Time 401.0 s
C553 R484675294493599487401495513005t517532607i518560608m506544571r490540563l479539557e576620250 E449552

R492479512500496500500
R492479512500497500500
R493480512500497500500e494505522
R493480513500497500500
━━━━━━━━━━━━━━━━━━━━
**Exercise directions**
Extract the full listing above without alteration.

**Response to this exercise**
Time 401.0 s
C553 R484675294493599487401495513005t517532607i518560608m506544571r490540563l479539557e576620250 E449552

R492479512500496500500
R492479512500497500500
R493480512500497500500e494505522
R493480513500497500500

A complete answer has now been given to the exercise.